Amir, hâkim, talip, sahip varsa eğer toprakta; 

O da millet, o da millet, o da millet mutlaka.

Hüseyin Siret Özsever

HAYATI: 1872’de İstanbul’da doğdu. Zaptiye Mektupçusu Süleyman Bey’-in oğludur. Mülkiye’nin birinci döneminde okuduktan sonra Moda’daki Frenkler —şimdiki Saint Joseph— okuluna devam etti.

Hariciye Mektubî kaleminde, Nafia Nezareti tercüme odasında çalıştı. Servetifünün dergisinin kapatılıp topluluğun dağıtılışı sırasında Adıyaman’a —o zaman adı Hısnmansur— sürgün edildi. Bir süre sonra buradan, bir yolunu bulup, Avrupa’ya kaçtı. 1908’den sonra yurda dönüşünde Bursa Mektupçuluğuma atandı. Ayrıca Bursa Lisesi’nde edebiyat da okuttu. İstanbul’a gelip Dâhiliye ve Hariciye matbuat müdürlüklerinde bulunduysa da meşrutiyet hükümetiyle de anlaşmazlığa düşerek yeniden Avrupa’ya kaçtı. 1918 yılında yurda döndükten sonra artık siyasi görev almadı. Çeşitli okullarda edebiyat öğretmenliği yaptı. Son görevi Darüşşafaka Lisesi edebiyat öğretmenliği idi.

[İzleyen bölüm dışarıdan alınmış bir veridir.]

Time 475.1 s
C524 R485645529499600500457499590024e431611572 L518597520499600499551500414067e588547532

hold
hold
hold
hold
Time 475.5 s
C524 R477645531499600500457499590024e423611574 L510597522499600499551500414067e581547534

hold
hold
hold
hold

1959’da İstanbul’da ölen Hüseyin Sîret Özsever, Servetifünün topluluğunun hayattan ayrılan en son temsilcisi oldu.

EDEBEÎ KİŞİLİĞİ ve ESERLERİ: Asıl adı Hamdullah Sîret olan şairin adını Tevfik Fikret, «Hüseyin Sîret»e çevirmiştir. Kendisi de Mehmet Tevfik adını «Tevfik Fikret» yaparak, böylelikle Servetifünün ailesi arasındaki fikir ve duygu birliğine canlı bir örnek göstermek istemişti.

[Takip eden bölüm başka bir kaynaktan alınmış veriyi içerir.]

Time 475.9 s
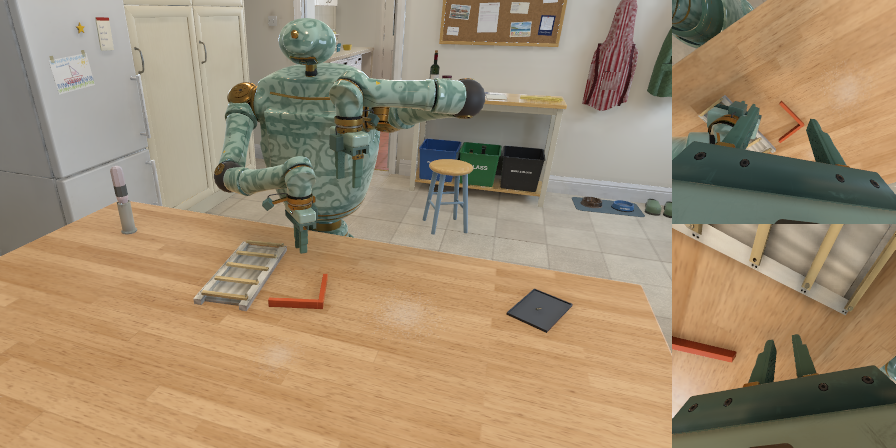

Hüseyin Sîret, Servetifünün şairleri içinde duygusal yönü ve lirizmi en belirgin bir şair olarak tanınmıştır. Konularını, özellikle bu topluluk içinde iken, hemen daima hisli ve ince temalardan seçmiş; aşk, özlem, gurbet ve tabiat güzellikleri üzerine manzumeler düzenlemiştir. İlk şiirlerinde Fikret’in tekniği ve Cenap’ın zorâki duygusallığı göze çarpar. Dil ve anlatımda öteki Servetifünun’culardan pek ayrılmayan Hüseyin Sîret, sonraları dilde belirli bir duruluğa yöneldikten başka, aruz yerine hece de kullandı. Hüseyin Sîret manzumelerinde kalbinin sesini en çok dile getiren Servetifünün şairi olarak ün yapmış bir sanatçıdır.

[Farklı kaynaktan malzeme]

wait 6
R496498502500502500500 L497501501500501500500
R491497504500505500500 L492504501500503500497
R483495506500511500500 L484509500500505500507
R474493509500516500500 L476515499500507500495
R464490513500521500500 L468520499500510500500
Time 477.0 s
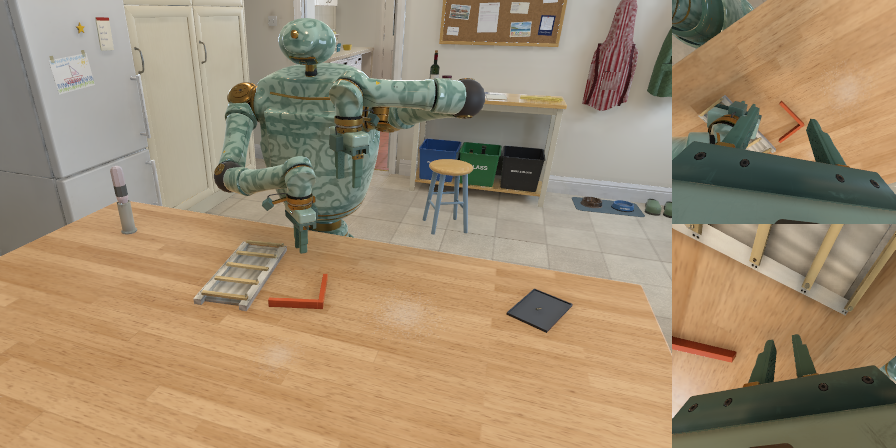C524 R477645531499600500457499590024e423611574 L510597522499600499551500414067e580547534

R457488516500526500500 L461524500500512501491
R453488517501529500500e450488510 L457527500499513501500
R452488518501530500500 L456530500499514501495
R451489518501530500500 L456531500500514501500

Hüseyin Sîret’in üç şiir kitabının adları şunlardır: Leyâl-i Girîzân (Servetifünun dönemi şiirleri); Bağbozumu (yeni tarza yönelik şiirleri); Kıvılcımlı Kül (son şiirleri).

Şairin bunlar dışında, Mecmua-i Ebuzziya adlı dergide tefrika edilmiş Anadolu Mektupları başlıklı makale ve sohbet dizisi bulunmaktadır.